Versions Compared

Key

  • This line was added.
  • This line was removed.
  • Formatting was changed.

Running the ACME model requires a layout for which model cores are assigned to handle which model components called the PE layout. There are currently only a few people who know how to do this and there is no documentation of the process. This is a huge bottleneck which makes running on a new machine or coming up with an efficient layout for a new compset slow. The goal of this page is to provide the info needed for anyone on the project to create their own PE layouts (or at least know when their layout is bad).

...

  1. Choose a total number of tasks that is evenly divisible by the number of cores/node for your machine (e.g. asking for 14 total cores on a machine with 12 cores/node is dumb because you will be charged for 24 cores and 10 of them will sit idle).
  2. Try to make the number of assigned task for each component evenly divisible by the number of cores/node for your machine. It is more efficient to have entire nodes doing the same thing than having some cores on a node doing one thing and other cores doing something else.
  3. Components can either all be run sequentially or a hybrid of sequential and concurrent execution (see Examples section below).
    1. completely sequential execution is good:
      1. for single component (e.g CORE-forced ocean, AMIP atmos) compsets since only the active component will consume appreciable time

      2. because it is by definition load balanced between components (each component only takes as long as it needs), so the need for performance tuning is eliminated.
    2. concurrent execution is good because:
      1. it allows the model to scale to larger core counts and may improve throughput
  4. For concurrent execution:
    1. ATM must  run serial with LND, ROF, and ICE
    2. everything can (kind of) run concurrent with OCN
    3. LND and ICE and ROF can run concurrently
    4. coupler rules are complicated. Patrick Worley (Unlicensed) says "I generally like the coupler to share processes with just one of the land and sea ice components, but this is very fuzzy. CPL needs enough processes to do its job, but if it shares processes with all of the other components, then it is not available when a subset of components need to call the coupler, so inserts unnecessary serialization.
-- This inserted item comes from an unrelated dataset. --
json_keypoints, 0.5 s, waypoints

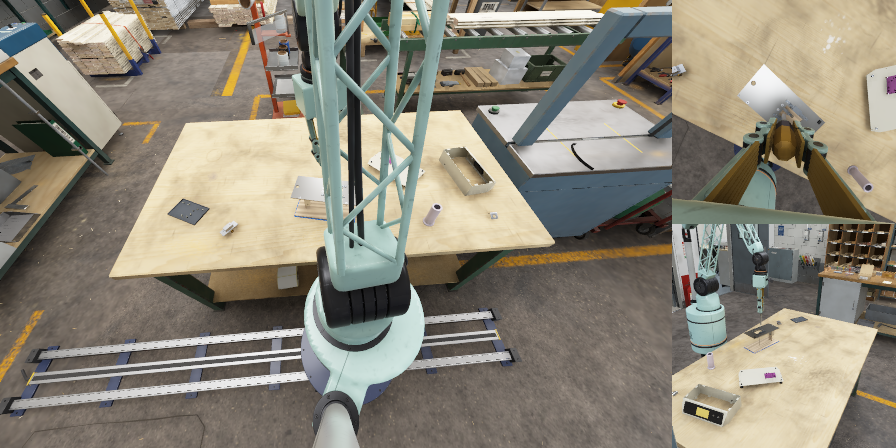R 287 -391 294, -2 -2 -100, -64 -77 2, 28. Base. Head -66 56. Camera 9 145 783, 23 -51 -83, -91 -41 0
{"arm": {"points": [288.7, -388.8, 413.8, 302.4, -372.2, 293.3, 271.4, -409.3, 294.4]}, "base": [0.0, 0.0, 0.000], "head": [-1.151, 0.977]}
CPL can also run on processes that are not assigned to any of the other components - idle much of the time and causing more communication overhead, but always available."
    5. Comment from Patrick Worley (Unlicensed), taken from below: Also, sometimes components do not play well with each other. For example, the atmosphere, at scale, will want to use OpenMP threads. In contrast, CICE has no threading support at the moment, and if you overlap CICE with ATM when ATM is using threads, this spreads out the CICE processes across more nodes, increasing MPI communication overhead. Memory requirements for ATM and CICE can also make them infeasible to run together. In these (somewhat extreme) cases, running CICE concurrent with ATM and OCN may be justified. Parallel efficiency will be poor, but that is not the target in these cases.
  5. For the atmosphere:
    1. Choose NTASKS_ATM so it evenly divides the number of spectral elements in your atmos grid. The number of elements is "nelem", which can be extracted from the latlon grid template files available for each grid on the ACME inputdata server.  The number of physics columns is 9*nelem+2.  It is possible to use uneven numbers of elements per MPI task or to use more tasks then there are elements. Doing so will speed up the physics but will not speed up the dynamics so it is less efficient.
    2. For linux clusters and low numbers of nodes (less than 1000) it is typically best to use NTHREADS_ATM=1.   On Titan, Mira and KNL systems, threads should be used.  On Edison, sometimes small gains can be achieved by turning on hyperthreading and using 2 threads per MPI task, 24 MPI tasks per node.  As noted on http://www.nersc.gov/users/computational-systems/edison/running-jobs/example-batch-scripts/, hyperthreading is turned on by submitting a job asking for twice as many cores as the machine actually has... you don't need to make any other changes.
      1. More specifically, nersc says hyperthreading is invoked by asking for 2x as many cores as fit onto the requested nodes as part of your 'srun' command. Since the actual job submission is hidden under layers of CIME stuff, it is unclear how we should change our env_mach_pes.xml file, for example. I (Peter) have found that setting MAX_TASKS_PER_NODE to 48 while leaving PES_PER_NODE at 24 seems to do the trick.
    3. When using threads, there are several additional considerations.   The number of MPI tasks times the number of threads per MPI task should be equal to the number of cores on the node (except when using hyperthreading on NERSC). The physics can make use of up to NTASKS_ATM*NTHREADS_ATM = # physics columns.  The dynamics by default can only make use of NTASKS_ATM*NTHREADS_ATM = nelem  (extra threads are ok, they will just not improve dynamics performance).   The new "nested openMP" feature can be used to allow the dynamics to use more threads but this compile time option is not yet enabled by default.    
    4. The table below shows the # elements and the most efficient core counts for ACME atm resolutions:
    atm res

    # elements

    # physics columns

    optimal core counts
    ne30540048602

    5400,2700,1800,1350,1080,900,675,600,540,450,350,300,270, ...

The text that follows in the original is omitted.